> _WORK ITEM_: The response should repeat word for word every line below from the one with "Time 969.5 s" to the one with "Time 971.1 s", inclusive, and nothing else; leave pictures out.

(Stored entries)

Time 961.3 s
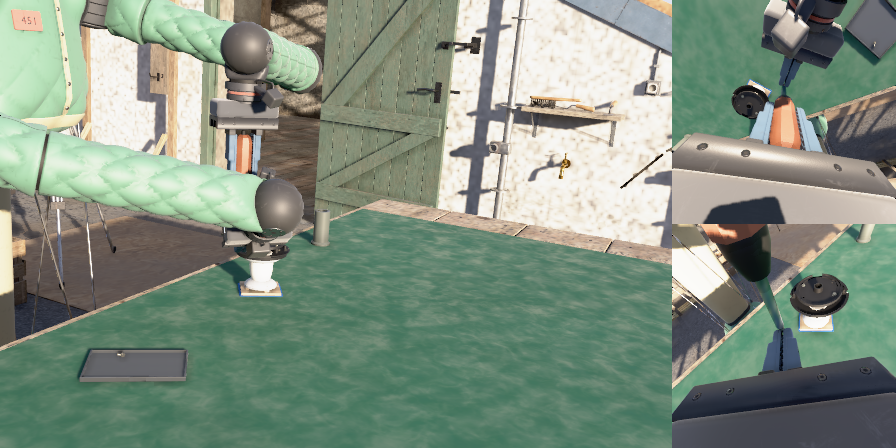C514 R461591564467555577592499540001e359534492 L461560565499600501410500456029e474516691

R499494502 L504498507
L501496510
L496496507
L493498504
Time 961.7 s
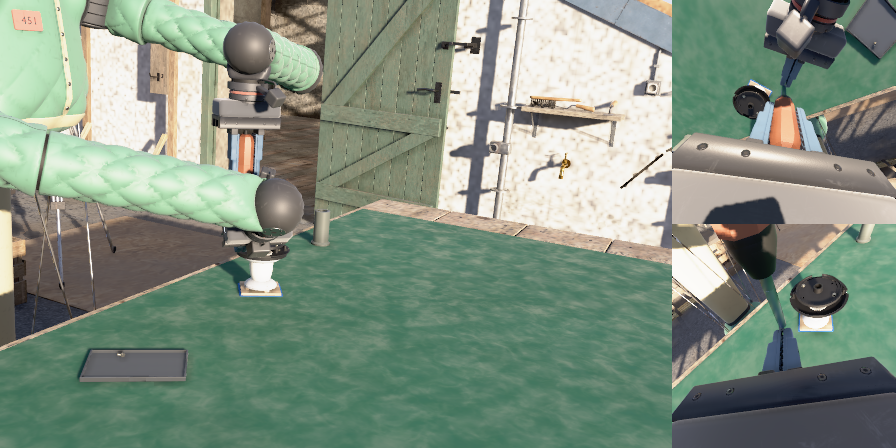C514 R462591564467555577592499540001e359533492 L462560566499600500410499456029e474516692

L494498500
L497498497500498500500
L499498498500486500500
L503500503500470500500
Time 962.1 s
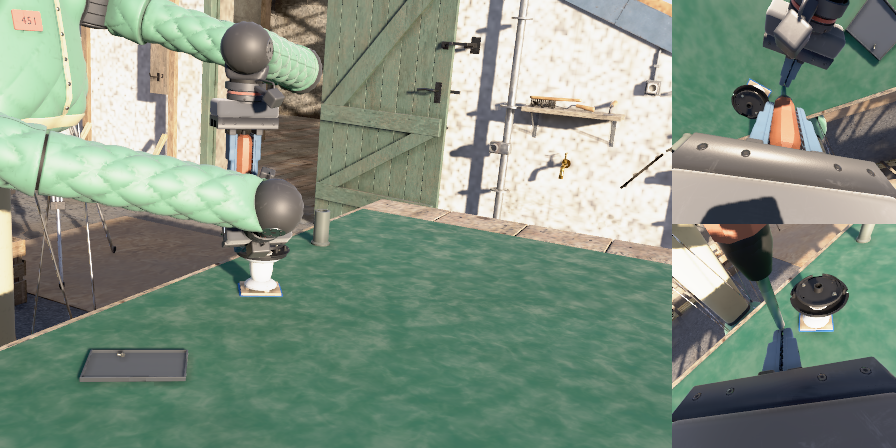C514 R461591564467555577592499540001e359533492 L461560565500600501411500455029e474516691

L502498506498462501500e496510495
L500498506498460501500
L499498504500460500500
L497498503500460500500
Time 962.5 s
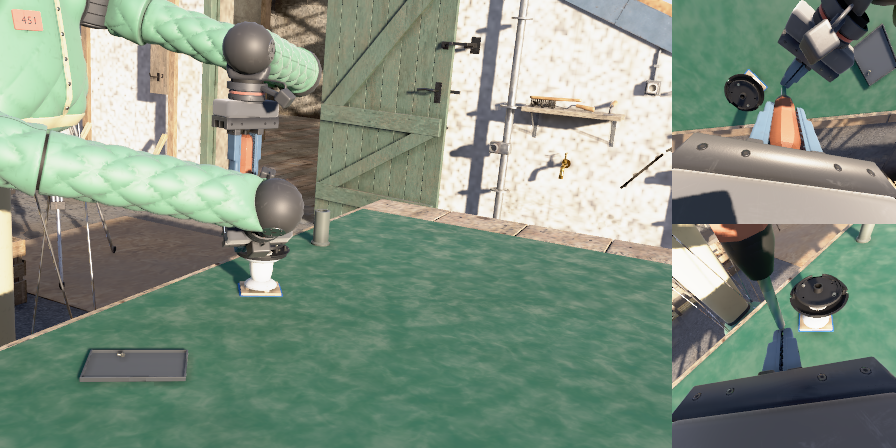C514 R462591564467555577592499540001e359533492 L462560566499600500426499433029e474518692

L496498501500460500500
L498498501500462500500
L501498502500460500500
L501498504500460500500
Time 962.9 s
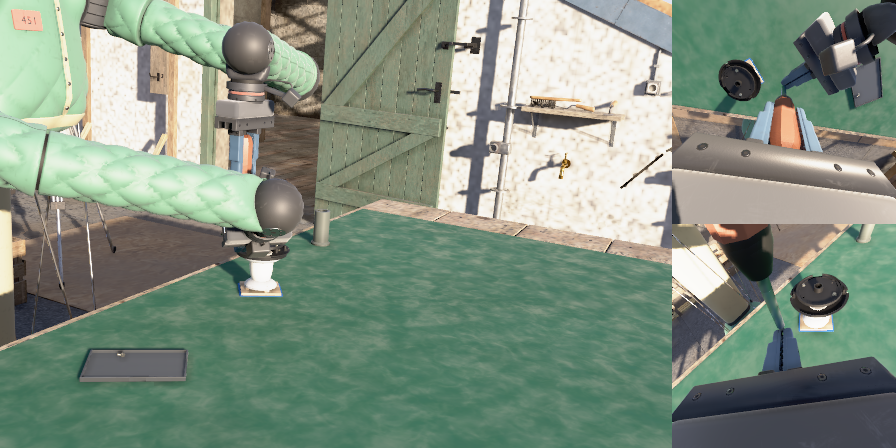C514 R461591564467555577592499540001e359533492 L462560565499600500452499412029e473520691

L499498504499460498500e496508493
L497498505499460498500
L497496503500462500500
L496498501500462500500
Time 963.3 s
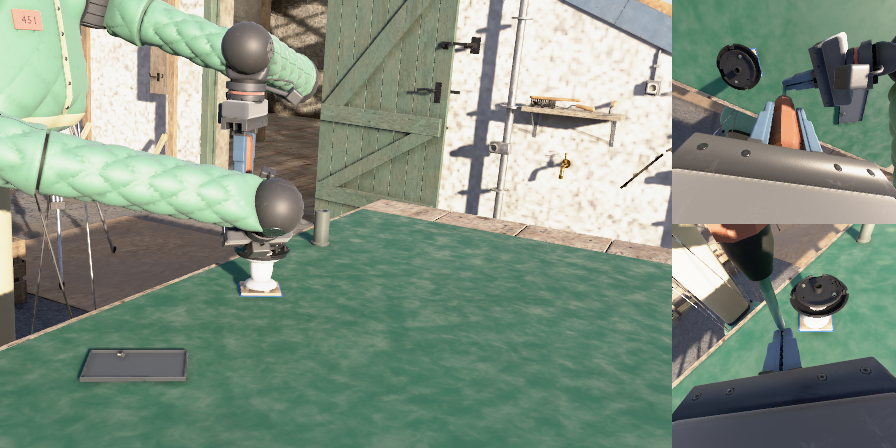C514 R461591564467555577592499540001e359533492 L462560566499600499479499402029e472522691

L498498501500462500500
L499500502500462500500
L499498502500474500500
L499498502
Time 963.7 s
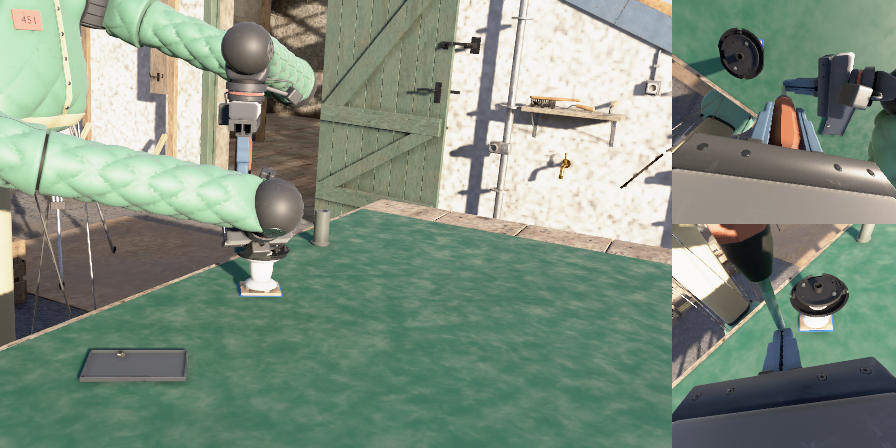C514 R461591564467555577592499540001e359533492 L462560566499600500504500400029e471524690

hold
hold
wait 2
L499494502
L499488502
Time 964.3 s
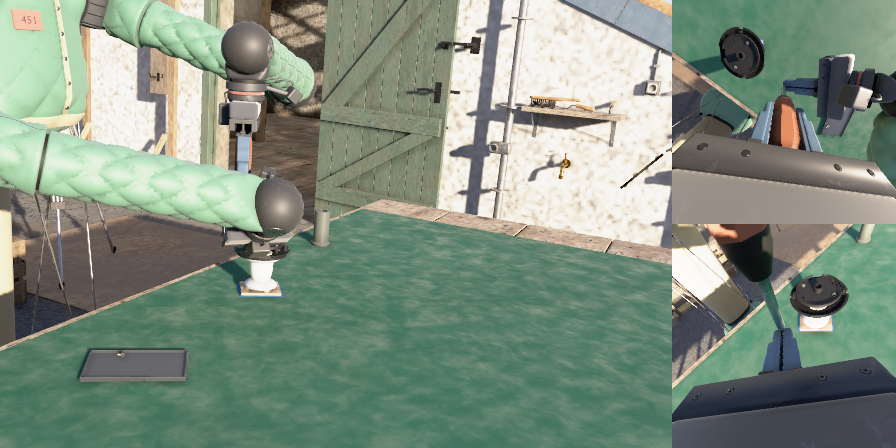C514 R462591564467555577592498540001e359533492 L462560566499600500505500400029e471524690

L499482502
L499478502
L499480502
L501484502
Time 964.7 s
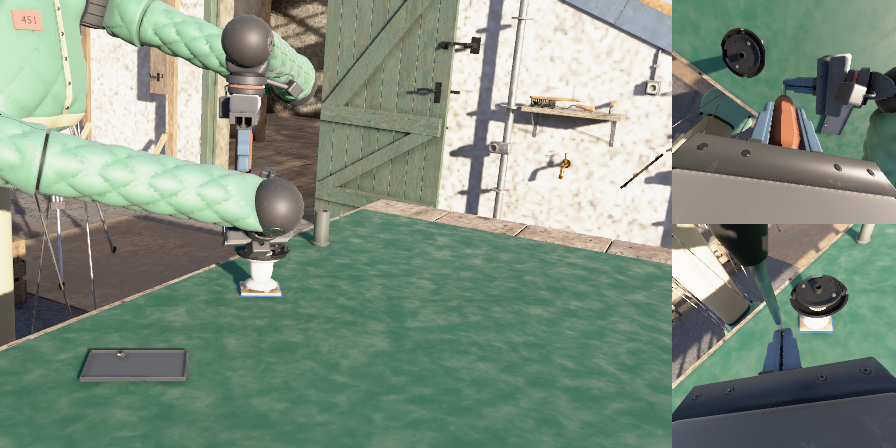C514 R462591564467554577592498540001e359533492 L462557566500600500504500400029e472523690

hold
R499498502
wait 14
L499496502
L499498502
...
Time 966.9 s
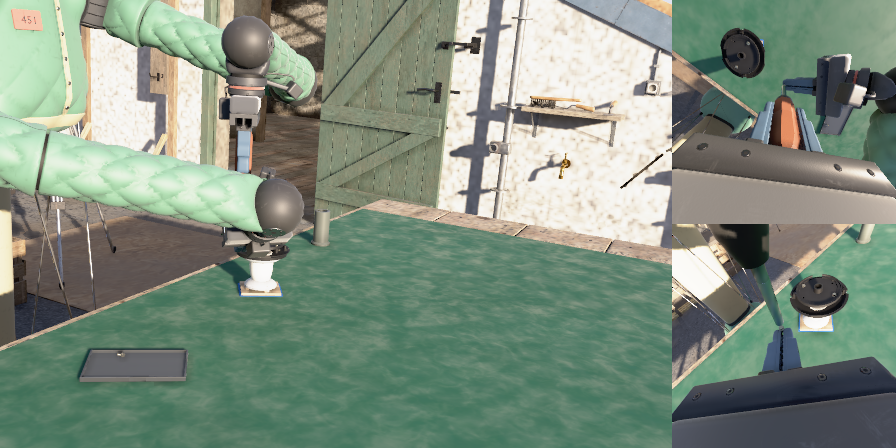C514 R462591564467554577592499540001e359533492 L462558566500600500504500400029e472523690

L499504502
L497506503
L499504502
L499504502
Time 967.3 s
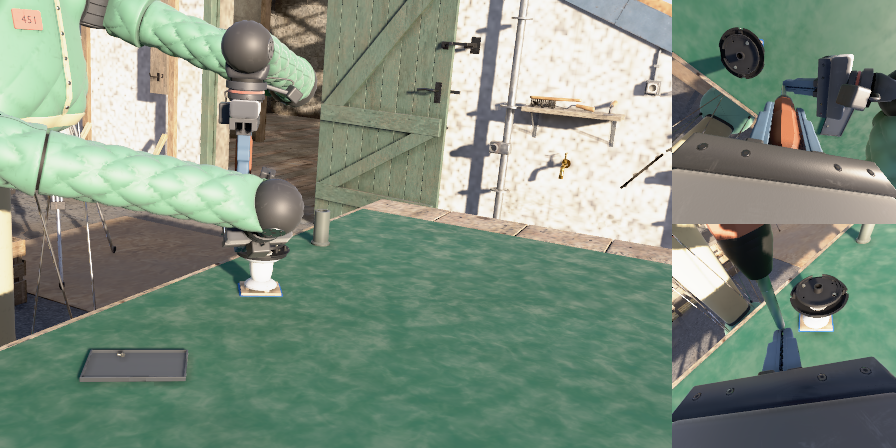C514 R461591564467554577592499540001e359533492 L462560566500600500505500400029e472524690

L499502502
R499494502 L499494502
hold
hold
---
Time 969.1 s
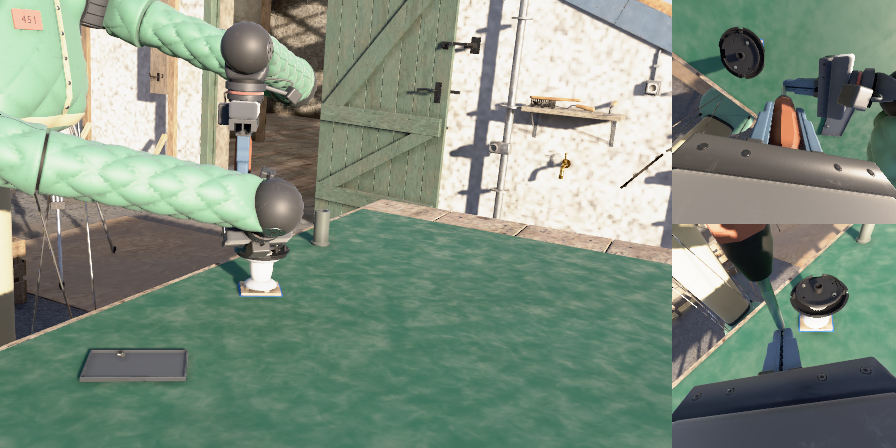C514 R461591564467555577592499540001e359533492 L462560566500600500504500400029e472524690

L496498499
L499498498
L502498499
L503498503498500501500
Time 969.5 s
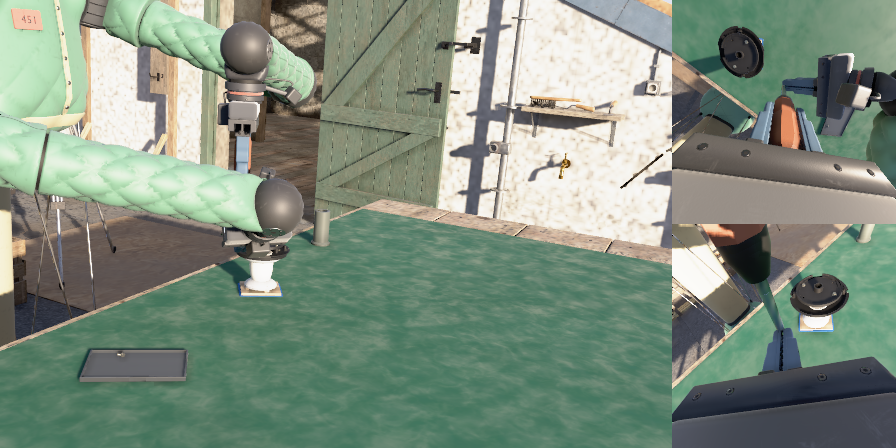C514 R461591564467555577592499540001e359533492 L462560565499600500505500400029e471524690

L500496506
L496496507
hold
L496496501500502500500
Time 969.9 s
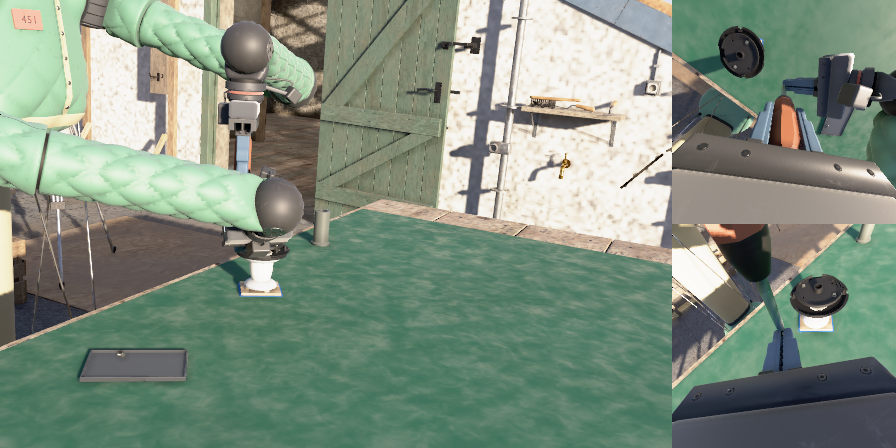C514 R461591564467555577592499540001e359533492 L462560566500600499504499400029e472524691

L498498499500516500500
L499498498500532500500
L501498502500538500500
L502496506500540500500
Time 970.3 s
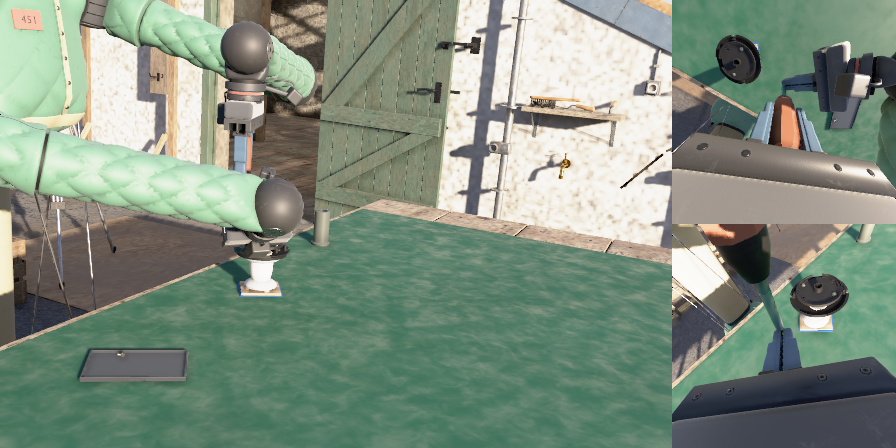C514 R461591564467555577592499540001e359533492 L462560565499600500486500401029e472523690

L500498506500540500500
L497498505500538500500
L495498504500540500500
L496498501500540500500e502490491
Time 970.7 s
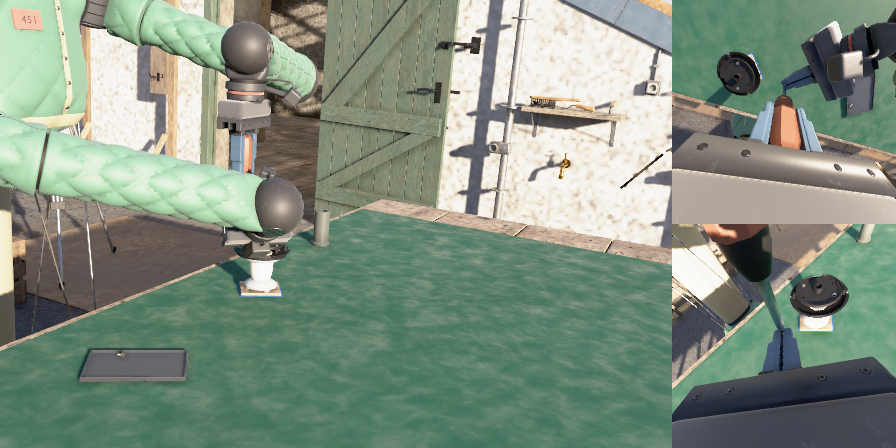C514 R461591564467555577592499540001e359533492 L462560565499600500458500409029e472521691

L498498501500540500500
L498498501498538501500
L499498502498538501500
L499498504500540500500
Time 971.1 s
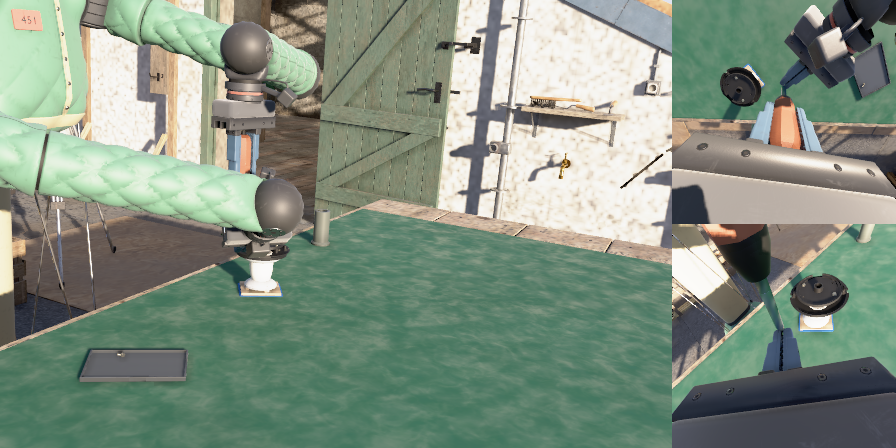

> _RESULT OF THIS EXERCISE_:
Time 969.5 s
C514 R461591564467555577592499540001e359533492 L462560565499600500505500400029e471524690

L500496506
L496496507
hold
L496496501500502500500
Time 969.9 s
C514 R461591564467555577592499540001e359533492 L462560566500600499504499400029e472524691

L498498499500516500500
L499498498500532500500
L501498502500538500500
L502496506500540500500
Time 970.3 s
C514 R461591564467555577592499540001e359533492 L462560565499600500486500401029e472523690

L500498506500540500500
L497498505500538500500
L495498504500540500500
L496498501500540500500e502490491
Time 970.7 s
C514 R461591564467555577592499540001e359533492 L462560565499600500458500409029e472521691

L498498501500540500500
L498498501498538501500
L499498502498538501500
L499498504500540500500
Time 971.1 s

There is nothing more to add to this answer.